WASPs let loose in underground mines

Minetec Pty Ltd

By Liz Greenbank
Monday, 02 September, 2013


CSIRO has developed the Wireless Ad hoc System for Positioning (WASP) which can track people and objects to an accuracy of about half a metre where traditional technologies do not work and clear reception of radio signals is difficult. It has now been commercialised by mining communication company Minetec and incorporated into its Trax+Tags II suite for applications in underground mines.

Locating and tracking people and objects leads to increased safety and efficiency in many applications. Unfortunately, traditional technologies such as GPS and Wi-Fi tracking do not work well, or even at all, in many situations, such as underground, in open cut mines, in city CBDs, indoors or in disaster zones where existing infrastructure has been destroyed.

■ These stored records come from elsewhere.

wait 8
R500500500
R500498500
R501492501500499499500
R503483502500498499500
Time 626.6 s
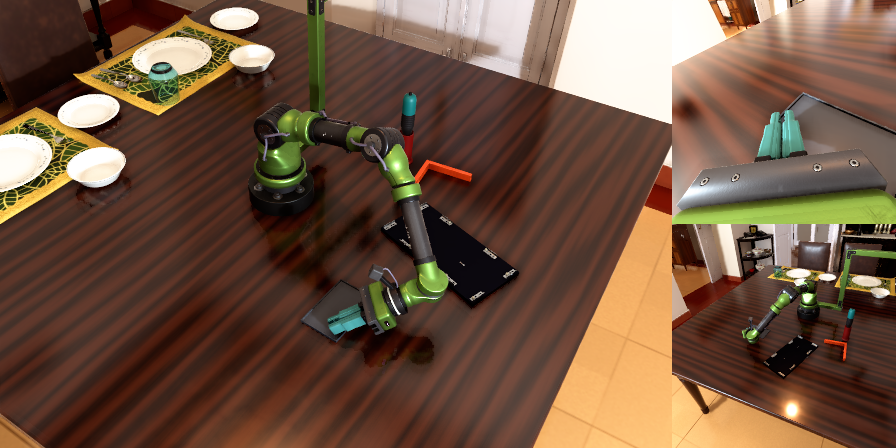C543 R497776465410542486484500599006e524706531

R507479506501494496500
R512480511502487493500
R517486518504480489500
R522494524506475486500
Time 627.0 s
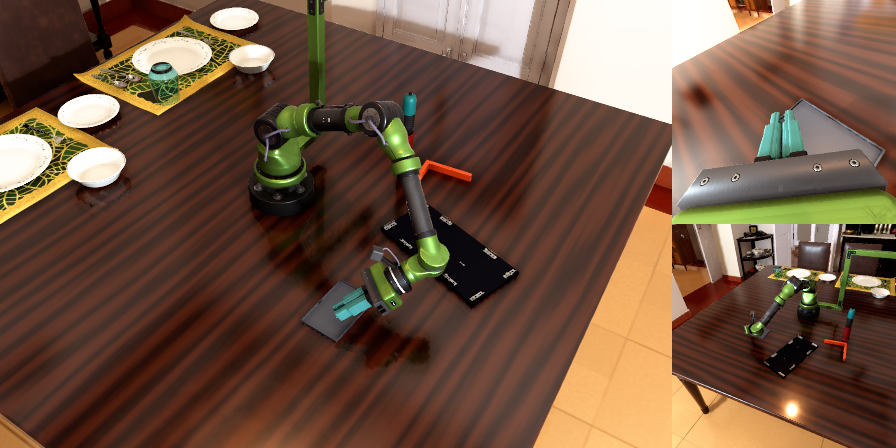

Dr Mark Hedley and Dr Jay Gao with WASP.

Through substantial research and development in wireless localisation technology, CSIRO has developed the Wireless Ad hoc System for Positioning (WASP) which uses low-cost, portable hardware to provide highly accurate tracking of people and objects where traditional technologies do not work and clear reception of radio signals is difficult.

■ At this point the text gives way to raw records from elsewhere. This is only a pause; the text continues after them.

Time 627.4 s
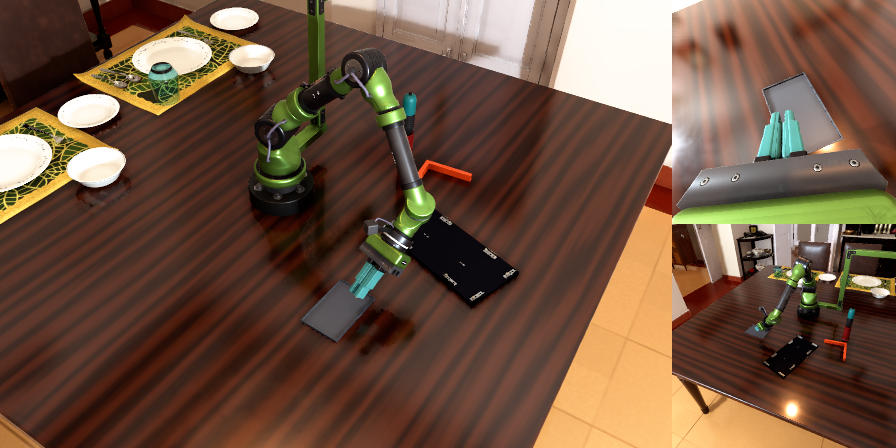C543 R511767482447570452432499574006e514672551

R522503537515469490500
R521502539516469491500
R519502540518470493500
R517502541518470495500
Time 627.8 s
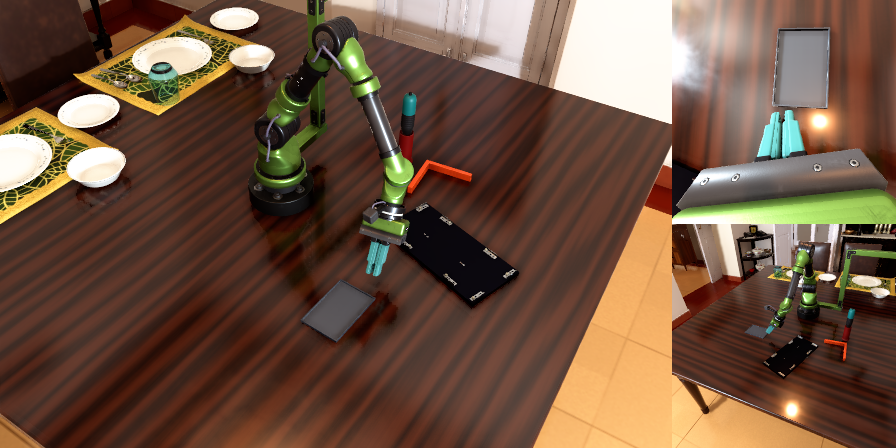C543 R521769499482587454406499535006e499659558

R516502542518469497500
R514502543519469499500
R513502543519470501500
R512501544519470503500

WASP can track people and objects to an accuracy of about half a metre. It was commercialised by mining communication company Minetec and incorporated into its Trax+Tags II suite, which was launched at the Asia Pacific International Mining Exhibition in August.

“WASP is critical to modern underground mining and will significantly improve productivity, lower operational costs, and reduce health and safety issues for mining operations,” says Andy Sheppard, executive general manager of Minetec.

“The high-resolution situational awareness improves the accuracy of forecasted productivity, thus closes the gap between planned and actual targets.

“It is a revolutionary technology that offers a highly accurate, cost-effective tracking solution for underground mining and we are hoping to expand its use for aboveground in the near future.”

Wireless systems expert Dr Mark Hedley, who led the project, says WASP uses small mobile tags attached to vehicles or mine workers together with a series of reference nodes placed at known locations around the area being monitored.

“These nodes communicate wirelessly, calculating the arrival time of signals, allowing the system to accurately track the location and speed of objects as they move through an underground mine pit or tunnel,” he says.

“The technology can be used to locate workers in emergency situations and has the ability to act as a network that could send sensor data such as a worker’s heart rate, core temperature or gas or radiation levels in the surrounding environment.”

According to CSIRO, the biggest challenge in developing WASP was using inexpensive components to accurately track objects in difficult radio environments (where signals bounce off surfaces creating an echo-like effect known as multipath interference).

CSIRO developed algorithms that allow the time of arrival of signals, hence the position of the object being tracked, to be determined extremely accurately, even in the presence of severe multipath interference.